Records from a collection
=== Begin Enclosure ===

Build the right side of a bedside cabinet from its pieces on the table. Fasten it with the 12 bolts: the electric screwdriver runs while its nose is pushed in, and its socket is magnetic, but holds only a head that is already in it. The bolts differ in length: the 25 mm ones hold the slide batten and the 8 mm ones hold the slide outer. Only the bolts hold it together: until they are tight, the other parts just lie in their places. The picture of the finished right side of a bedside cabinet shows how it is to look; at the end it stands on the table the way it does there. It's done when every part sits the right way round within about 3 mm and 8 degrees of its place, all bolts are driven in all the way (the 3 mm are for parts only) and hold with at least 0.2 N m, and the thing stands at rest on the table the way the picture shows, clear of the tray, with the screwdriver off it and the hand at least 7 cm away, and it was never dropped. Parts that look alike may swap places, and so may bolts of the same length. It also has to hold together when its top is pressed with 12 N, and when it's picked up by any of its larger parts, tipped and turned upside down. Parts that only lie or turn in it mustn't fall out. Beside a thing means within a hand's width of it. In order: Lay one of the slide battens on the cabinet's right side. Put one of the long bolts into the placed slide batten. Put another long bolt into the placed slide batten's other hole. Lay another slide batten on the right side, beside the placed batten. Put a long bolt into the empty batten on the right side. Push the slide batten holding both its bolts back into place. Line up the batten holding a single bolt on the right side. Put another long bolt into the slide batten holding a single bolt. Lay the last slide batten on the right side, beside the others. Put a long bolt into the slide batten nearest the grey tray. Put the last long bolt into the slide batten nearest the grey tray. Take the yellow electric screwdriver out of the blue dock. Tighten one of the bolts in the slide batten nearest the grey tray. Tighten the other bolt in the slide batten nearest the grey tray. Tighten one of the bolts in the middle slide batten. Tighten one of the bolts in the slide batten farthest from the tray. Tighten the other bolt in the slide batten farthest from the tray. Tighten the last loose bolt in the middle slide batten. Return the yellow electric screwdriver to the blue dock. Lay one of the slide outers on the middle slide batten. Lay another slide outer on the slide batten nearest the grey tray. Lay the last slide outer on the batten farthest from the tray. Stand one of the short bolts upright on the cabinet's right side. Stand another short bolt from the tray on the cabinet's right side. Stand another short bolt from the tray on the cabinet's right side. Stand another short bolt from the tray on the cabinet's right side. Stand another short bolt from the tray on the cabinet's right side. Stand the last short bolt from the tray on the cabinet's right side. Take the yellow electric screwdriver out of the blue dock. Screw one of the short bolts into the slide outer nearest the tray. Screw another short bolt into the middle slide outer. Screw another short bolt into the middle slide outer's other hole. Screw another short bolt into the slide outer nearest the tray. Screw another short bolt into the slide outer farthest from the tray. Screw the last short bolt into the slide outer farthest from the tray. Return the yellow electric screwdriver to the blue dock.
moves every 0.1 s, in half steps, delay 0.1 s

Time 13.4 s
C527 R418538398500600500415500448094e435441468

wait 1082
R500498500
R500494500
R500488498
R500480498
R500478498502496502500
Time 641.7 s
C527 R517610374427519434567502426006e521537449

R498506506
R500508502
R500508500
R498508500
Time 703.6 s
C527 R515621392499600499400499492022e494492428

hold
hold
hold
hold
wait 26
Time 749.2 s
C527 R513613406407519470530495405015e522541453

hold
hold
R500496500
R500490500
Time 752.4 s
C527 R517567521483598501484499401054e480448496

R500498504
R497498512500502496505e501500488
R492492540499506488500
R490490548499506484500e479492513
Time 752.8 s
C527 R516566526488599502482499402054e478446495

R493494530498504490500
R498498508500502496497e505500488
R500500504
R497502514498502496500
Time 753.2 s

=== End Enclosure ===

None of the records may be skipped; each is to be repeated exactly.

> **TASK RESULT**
Build the right side of a bedside cabinet from its pieces on the table. Fasten it with the 12 bolts: the electric screwdriver runs while its nose is pushed in, and its socket is magnetic, but holds only a head that is already in it. The bolts differ in length: the 25 mm ones hold the slide batten and the 8 mm ones hold the slide outer. Only the bolts hold it together: until they are tight, the other parts just lie in their places. The picture of the finished right side of a bedside cabinet shows how it is to look; at the end it stands on the table the way it does there. It's done when every part sits the right way round within about 3 mm and 8 degrees of its place, all bolts are driven in all the way (the 3 mm are for parts only) and hold with at least 0.2 N m, and the thing stands at rest on the table the way the picture shows, clear of the tray, with the screwdriver off it and the hand at least 7 cm away, and it was never dropped. Parts that look alike may swap places, and so may bolts of the same length. It also has to hold together when its top is pressed with 12 N, and when it's picked up by any of its larger parts, tipped and turned upside down. Parts that only lie or turn in it mustn't fall out. Beside a thing means within a hand's width of it. In order: Lay one of the slide battens on the cabinet's right side. Put one of the long bolts into the placed slide batten. Put another long bolt into the placed slide batten's other hole. Lay another slide batten on the right side, beside the placed batten. Put a long bolt into the empty batten on the right side. Push the slide batten holding both its bolts back into place. Line up the batten holding a single bolt on the right side. Put another long bolt into the slide batten holding a single bolt. Lay the last slide batten on the right side, beside the others. Put a long bolt into the slide batten nearest the grey tray. Put the last long bolt into the slide batten nearest the grey tray. Take the yellow electric screwdriver out of the blue dock. Tighten one of the bolts in the slide batten nearest the grey tray. Tighten the other bolt in the slide batten nearest the grey tray. Tighten one of the bolts in the middle slide batten. Tighten one of the bolts in the slide batten farthest from the tray. Tighten the other bolt in the slide batten farthest from the tray. Tighten the last loose bolt in the middle slide batten. Return the yellow electric screwdriver to the blue dock. Lay one of the slide outers on the middle slide batten. Lay another slide outer on the slide batten nearest the grey tray. Lay the last slide outer on the batten farthest from the tray. Stand one of the short bolts upright on the cabinet's right side. Stand another short bolt from the tray on the cabinet's right side. Stand another short bolt from the tray on the cabinet's right side. Stand another short bolt from the tray on the cabinet's right side. Stand another short bolt from the tray on the cabinet's right side. Stand the last short bolt from the tray on the cabinet's right side. Take the yellow electric screwdriver out of the blue dock. Screw one of the short bolts into the slide outer nearest the tray. Screw another short bolt into the middle slide outer. Screw another short bolt into the middle slide outer's other hole. Screw another short bolt into the slide outer nearest the tray. Screw another short bolt into the slide outer farthest from the tray. Screw the last short bolt into the slide outer farthest from the tray. Return the yellow electric screwdriver to the blue dock.
moves every 0.1 s, in half steps, delay 0.1 s

Time 13.4 s
C527 R418538398500600500415500448094e435441468

wait 1082
R500498500
R500494500
R500488498
R500480498
R500478498502496502500
Time 641.7 s
C527 R517610374427519434567502426006e521537449

R498506506
R500508502
R500508500
R498508500
Time 703.6 s
C527 R515621392499600499400499492022e494492428

hold
hold
hold
hold
wait 26
Time 749.2 s
C527 R513613406407519470530495405015e522541453

hold
hold
R500496500
R500490500
Time 752.4 s
C527 R517567521483598501484499401054e480448496

R500498504
R497498512500502496505e501500488
R492492540499506488500
R490490548499506484500e479492513
Time 752.8 s
C527 R516566526488599502482499402054e478446495

R493494530498504490500
R498498508500502496497e505500488
R500500504
R497502514498502496500
Time 753.2 s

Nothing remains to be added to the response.